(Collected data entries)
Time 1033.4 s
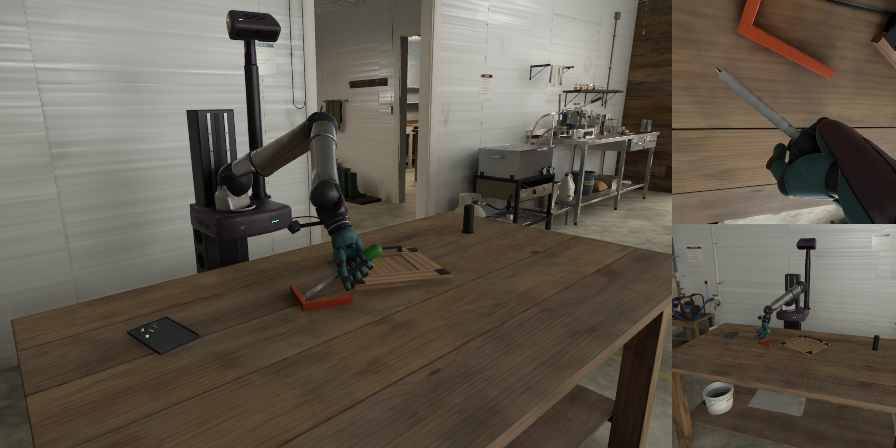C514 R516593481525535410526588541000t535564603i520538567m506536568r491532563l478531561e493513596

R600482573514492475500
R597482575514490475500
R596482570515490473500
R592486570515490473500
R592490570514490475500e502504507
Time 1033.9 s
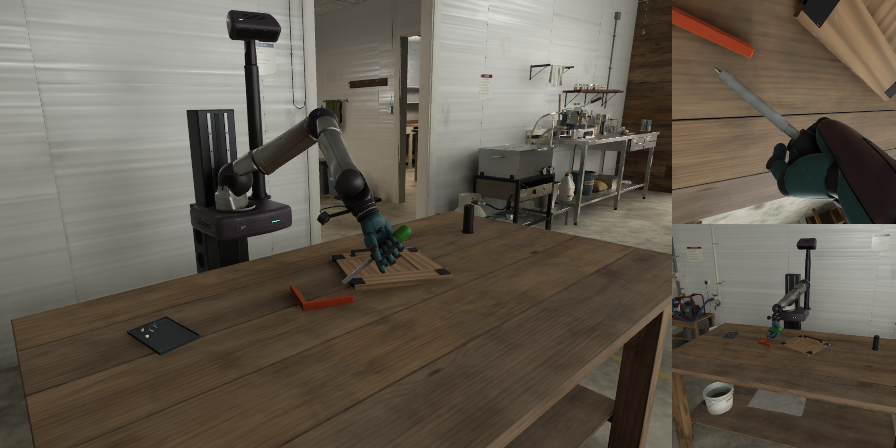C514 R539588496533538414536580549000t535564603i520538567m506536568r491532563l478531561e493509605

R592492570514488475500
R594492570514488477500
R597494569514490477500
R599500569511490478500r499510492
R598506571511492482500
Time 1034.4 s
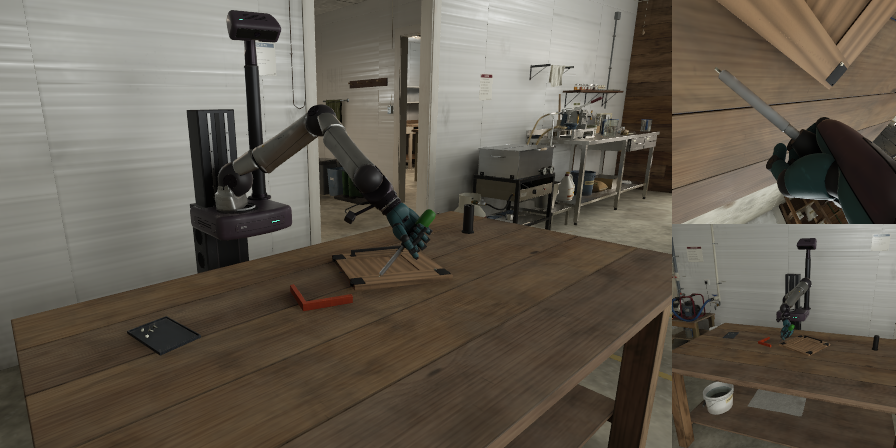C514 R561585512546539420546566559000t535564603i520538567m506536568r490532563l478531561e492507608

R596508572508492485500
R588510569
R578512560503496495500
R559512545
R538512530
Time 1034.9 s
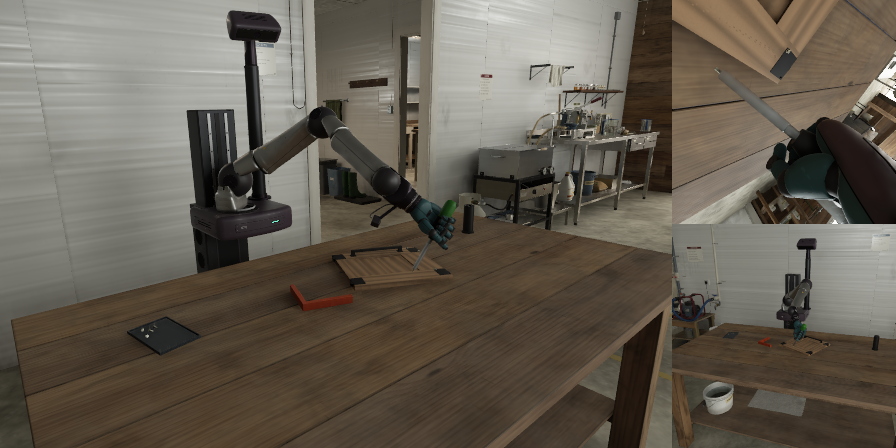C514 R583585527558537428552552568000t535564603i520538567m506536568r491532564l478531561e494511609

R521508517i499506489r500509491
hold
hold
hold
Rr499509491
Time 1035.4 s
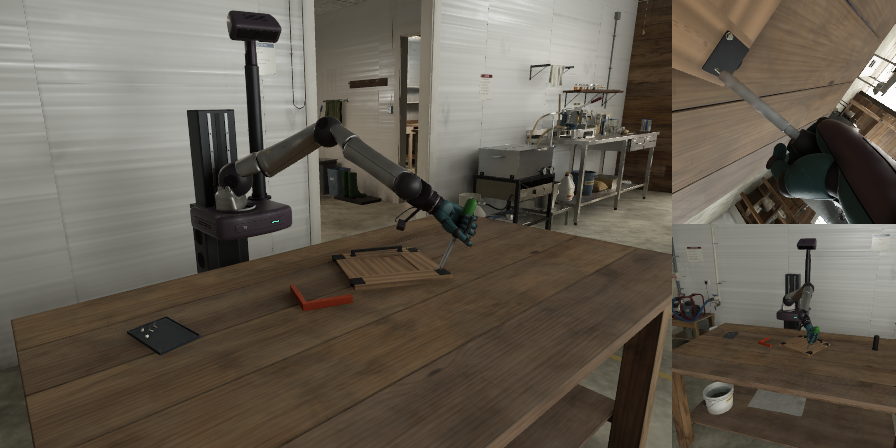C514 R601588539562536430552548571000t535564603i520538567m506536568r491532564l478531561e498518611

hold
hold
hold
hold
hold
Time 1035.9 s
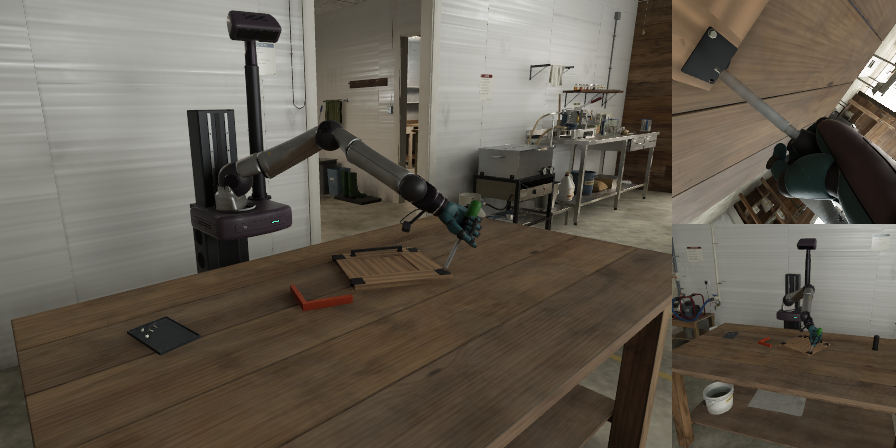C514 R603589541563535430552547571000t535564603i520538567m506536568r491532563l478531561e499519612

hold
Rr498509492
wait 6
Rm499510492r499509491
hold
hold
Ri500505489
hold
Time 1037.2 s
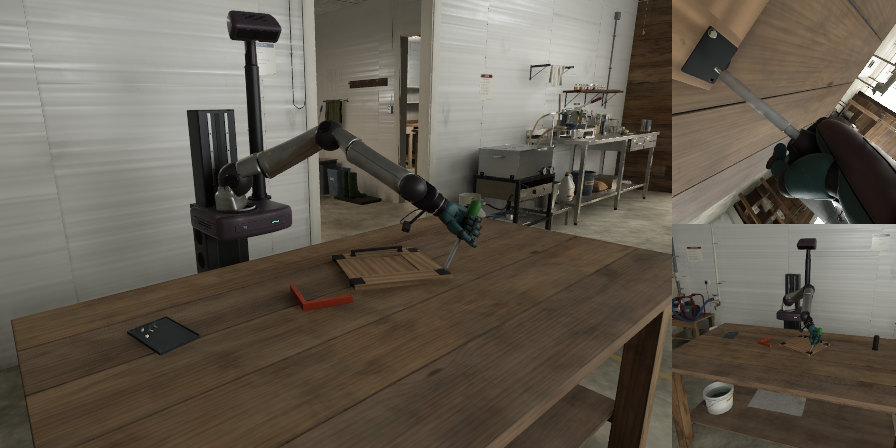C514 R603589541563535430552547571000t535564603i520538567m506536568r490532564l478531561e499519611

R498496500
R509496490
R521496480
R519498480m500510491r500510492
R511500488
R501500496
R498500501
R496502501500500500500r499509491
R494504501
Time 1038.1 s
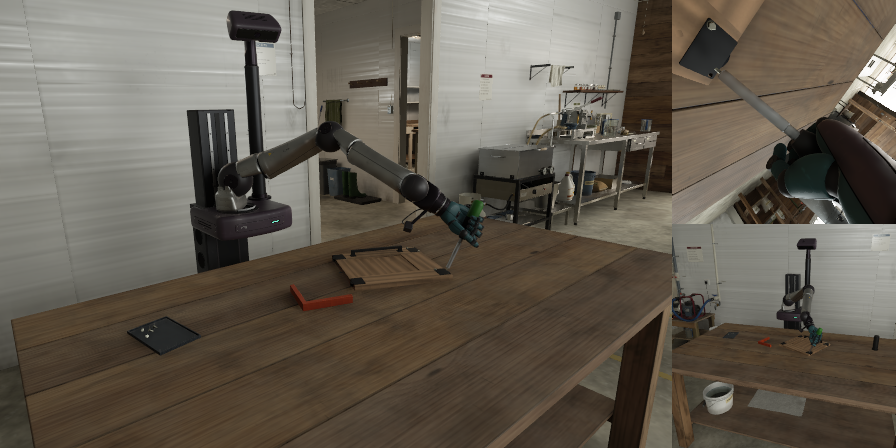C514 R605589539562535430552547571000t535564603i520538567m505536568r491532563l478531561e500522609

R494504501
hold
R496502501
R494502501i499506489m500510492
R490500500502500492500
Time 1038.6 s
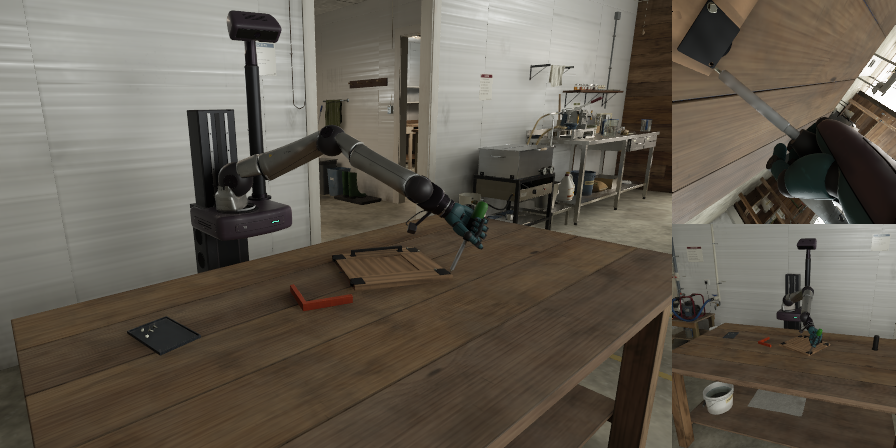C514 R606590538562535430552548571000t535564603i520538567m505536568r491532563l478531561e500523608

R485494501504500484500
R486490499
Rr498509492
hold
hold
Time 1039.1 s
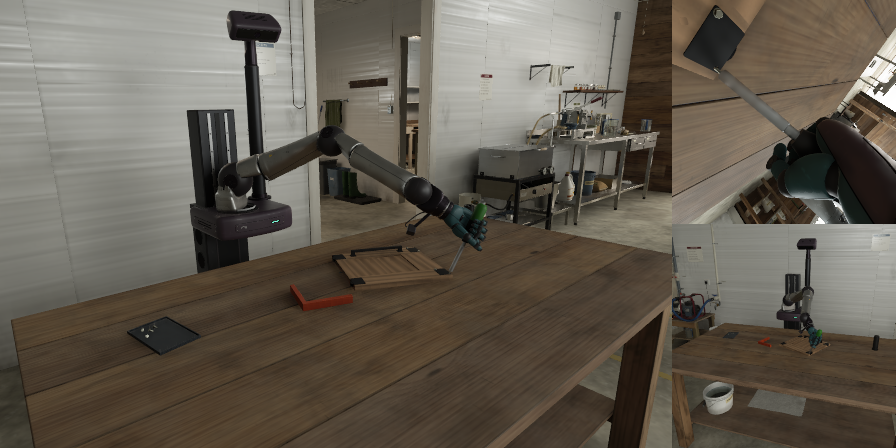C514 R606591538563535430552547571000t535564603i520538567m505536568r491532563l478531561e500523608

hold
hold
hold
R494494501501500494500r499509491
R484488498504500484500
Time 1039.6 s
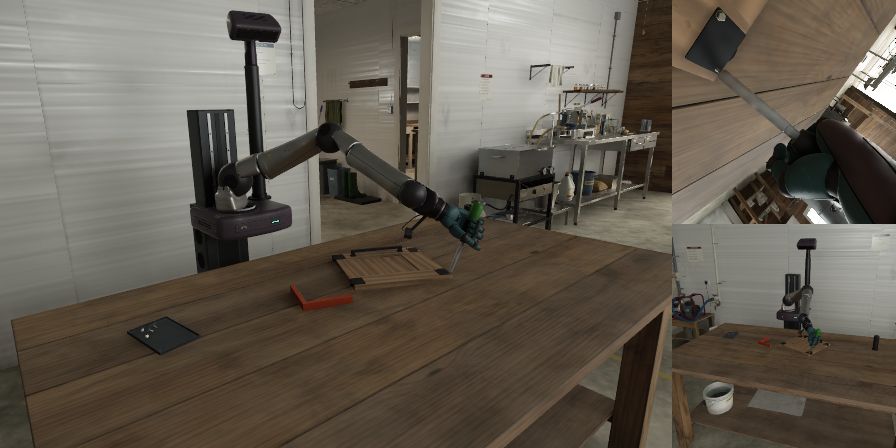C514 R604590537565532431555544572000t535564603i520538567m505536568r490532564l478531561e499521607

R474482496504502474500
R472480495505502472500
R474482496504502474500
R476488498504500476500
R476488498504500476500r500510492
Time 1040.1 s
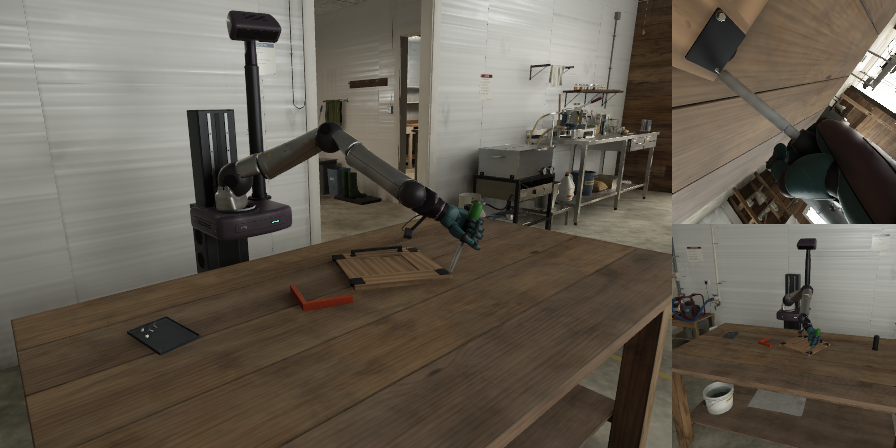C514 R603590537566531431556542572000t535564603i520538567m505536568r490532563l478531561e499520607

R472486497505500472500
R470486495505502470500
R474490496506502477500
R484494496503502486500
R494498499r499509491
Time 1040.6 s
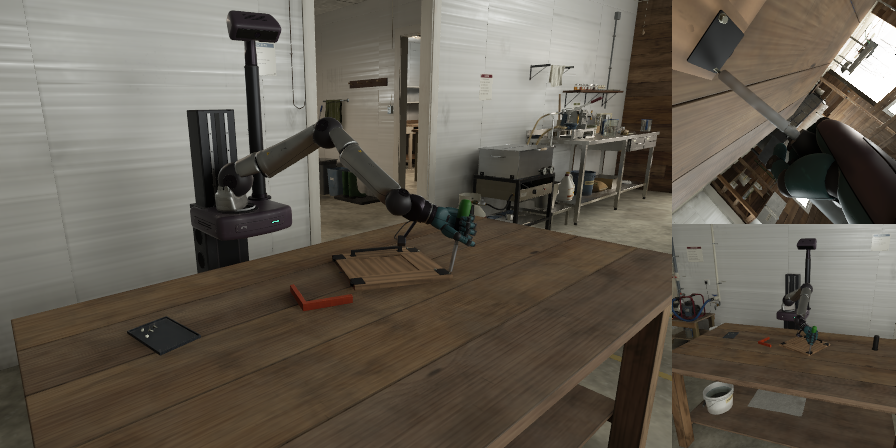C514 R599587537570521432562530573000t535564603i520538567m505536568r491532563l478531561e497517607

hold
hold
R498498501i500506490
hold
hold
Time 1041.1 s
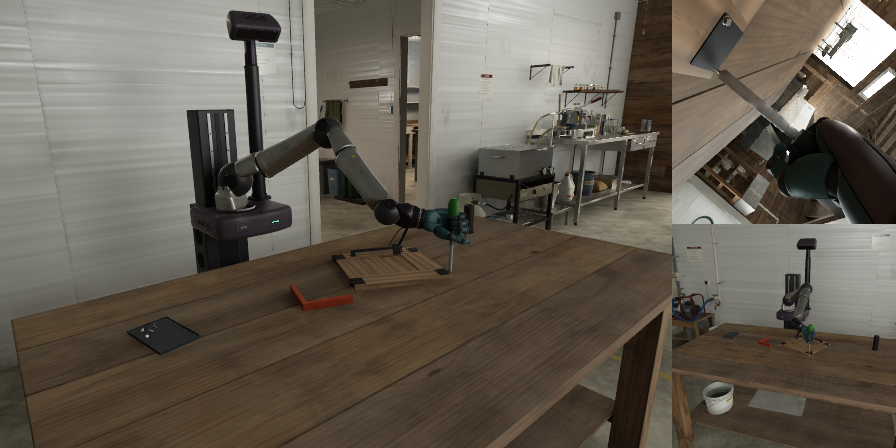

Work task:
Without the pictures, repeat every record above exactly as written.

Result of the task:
Time 1033.4 s
C514 R516593481525535410526588541000t535564603i520538567m506536568r491532563l478531561e493513596

R600482573514492475500
R597482575514490475500
R596482570515490473500
R592486570515490473500
R592490570514490475500e502504507
Time 1033.9 s
C514 R539588496533538414536580549000t535564603i520538567m506536568r491532563l478531561e493509605

R592492570514488475500
R594492570514488477500
R597494569514490477500
R599500569511490478500r499510492
R598506571511492482500
Time 1034.4 s
C514 R561585512546539420546566559000t535564603i520538567m506536568r490532563l478531561e492507608

R596508572508492485500
R588510569
R578512560503496495500
R559512545
R538512530
Time 1034.9 s
C514 R583585527558537428552552568000t535564603i520538567m506536568r491532564l478531561e494511609

R521508517i499506489r500509491
hold
hold
hold
Rr499509491
Time 1035.4 s
C514 R601588539562536430552548571000t535564603i520538567m506536568r491532564l478531561e498518611

hold
hold
hold
hold
hold
Time 1035.9 s
C514 R603589541563535430552547571000t535564603i520538567m506536568r491532563l478531561e499519612

hold
Rr498509492
wait 6
Rm499510492r499509491
hold
hold
Ri500505489
hold
Time 1037.2 s
C514 R603589541563535430552547571000t535564603i520538567m506536568r490532564l478531561e499519611

R498496500
R509496490
R521496480
R519498480m500510491r500510492
R511500488
R501500496
R498500501
R496502501500500500500r499509491
R494504501
Time 1038.1 s
C514 R605589539562535430552547571000t535564603i520538567m505536568r491532563l478531561e500522609

R494504501
hold
R496502501
R494502501i499506489m500510492
R490500500502500492500
Time 1038.6 s
C514 R606590538562535430552548571000t535564603i520538567m505536568r491532563l478531561e500523608

R485494501504500484500
R486490499
Rr498509492
hold
hold
Time 1039.1 s
C514 R606591538563535430552547571000t535564603i520538567m505536568r491532563l478531561e500523608

hold
hold
hold
R494494501501500494500r499509491
R484488498504500484500
Time 1039.6 s
C514 R604590537565532431555544572000t535564603i520538567m505536568r490532564l478531561e499521607

R474482496504502474500
R472480495505502472500
R474482496504502474500
R476488498504500476500
R476488498504500476500r500510492
Time 1040.1 s
C514 R603590537566531431556542572000t535564603i520538567m505536568r490532563l478531561e499520607

R472486497505500472500
R470486495505502470500
R474490496506502477500
R484494496503502486500
R494498499r499509491
Time 1040.6 s
C514 R599587537570521432562530573000t535564603i520538567m505536568r491532563l478531561e497517607

hold
hold
R498498501i500506490
hold
hold
Time 1041.1 s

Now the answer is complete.